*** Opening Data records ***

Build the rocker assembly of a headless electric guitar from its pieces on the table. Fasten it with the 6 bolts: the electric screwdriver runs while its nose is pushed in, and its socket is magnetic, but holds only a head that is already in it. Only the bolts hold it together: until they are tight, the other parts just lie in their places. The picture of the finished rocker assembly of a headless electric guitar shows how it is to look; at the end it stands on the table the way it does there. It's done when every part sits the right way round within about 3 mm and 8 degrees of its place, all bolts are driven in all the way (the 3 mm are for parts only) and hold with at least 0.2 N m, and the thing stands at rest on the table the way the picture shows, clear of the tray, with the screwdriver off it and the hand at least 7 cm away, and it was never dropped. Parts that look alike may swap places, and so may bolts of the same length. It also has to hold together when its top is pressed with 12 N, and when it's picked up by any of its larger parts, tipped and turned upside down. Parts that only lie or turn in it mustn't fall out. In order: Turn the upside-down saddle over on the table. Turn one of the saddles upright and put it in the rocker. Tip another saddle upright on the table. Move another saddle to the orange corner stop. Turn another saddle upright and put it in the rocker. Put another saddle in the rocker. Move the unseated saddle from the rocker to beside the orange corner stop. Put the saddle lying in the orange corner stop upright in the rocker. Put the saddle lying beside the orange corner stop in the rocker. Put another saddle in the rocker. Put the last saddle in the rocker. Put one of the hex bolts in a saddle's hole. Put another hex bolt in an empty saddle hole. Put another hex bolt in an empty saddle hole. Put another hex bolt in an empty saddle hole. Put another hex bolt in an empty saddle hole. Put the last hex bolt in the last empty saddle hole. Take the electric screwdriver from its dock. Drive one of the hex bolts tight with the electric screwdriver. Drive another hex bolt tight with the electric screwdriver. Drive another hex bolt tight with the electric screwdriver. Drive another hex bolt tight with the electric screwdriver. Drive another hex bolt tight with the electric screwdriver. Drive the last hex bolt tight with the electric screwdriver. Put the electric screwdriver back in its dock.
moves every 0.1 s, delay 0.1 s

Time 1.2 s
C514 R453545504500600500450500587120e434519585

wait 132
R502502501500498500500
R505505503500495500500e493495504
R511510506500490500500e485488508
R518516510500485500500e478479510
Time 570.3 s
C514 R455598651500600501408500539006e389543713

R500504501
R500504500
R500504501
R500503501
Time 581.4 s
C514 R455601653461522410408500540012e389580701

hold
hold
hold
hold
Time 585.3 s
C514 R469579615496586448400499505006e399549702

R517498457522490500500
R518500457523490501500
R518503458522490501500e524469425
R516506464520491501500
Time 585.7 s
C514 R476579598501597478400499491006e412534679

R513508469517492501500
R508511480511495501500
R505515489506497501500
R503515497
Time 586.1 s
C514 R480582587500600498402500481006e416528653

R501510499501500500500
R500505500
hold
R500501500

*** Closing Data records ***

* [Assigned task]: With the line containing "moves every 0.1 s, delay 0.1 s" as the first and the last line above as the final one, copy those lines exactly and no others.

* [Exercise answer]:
moves every 0.1 s, delay 0.1 s

Time 1.2 s
C514 R453545504500600500450500587120e434519585

wait 132
R502502501500498500500
R505505503500495500500e493495504
R511510506500490500500e485488508
R518516510500485500500e478479510
Time 570.3 s
C514 R455598651500600501408500539006e389543713

R500504501
R500504500
R500504501
R500503501
Time 581.4 s
C514 R455601653461522410408500540012e389580701

hold
hold
hold
hold
Time 585.3 s
C514 R469579615496586448400499505006e399549702

R517498457522490500500
R518500457523490501500
R518503458522490501500e524469425
R516506464520491501500
Time 585.7 s
C514 R476579598501597478400499491006e412534679

R513508469517492501500
R508511480511495501500
R505515489506497501500
R503515497
Time 586.1 s
C514 R480582587500600498402500481006e416528653

R501510499501500500500
R500505500
hold
R500501500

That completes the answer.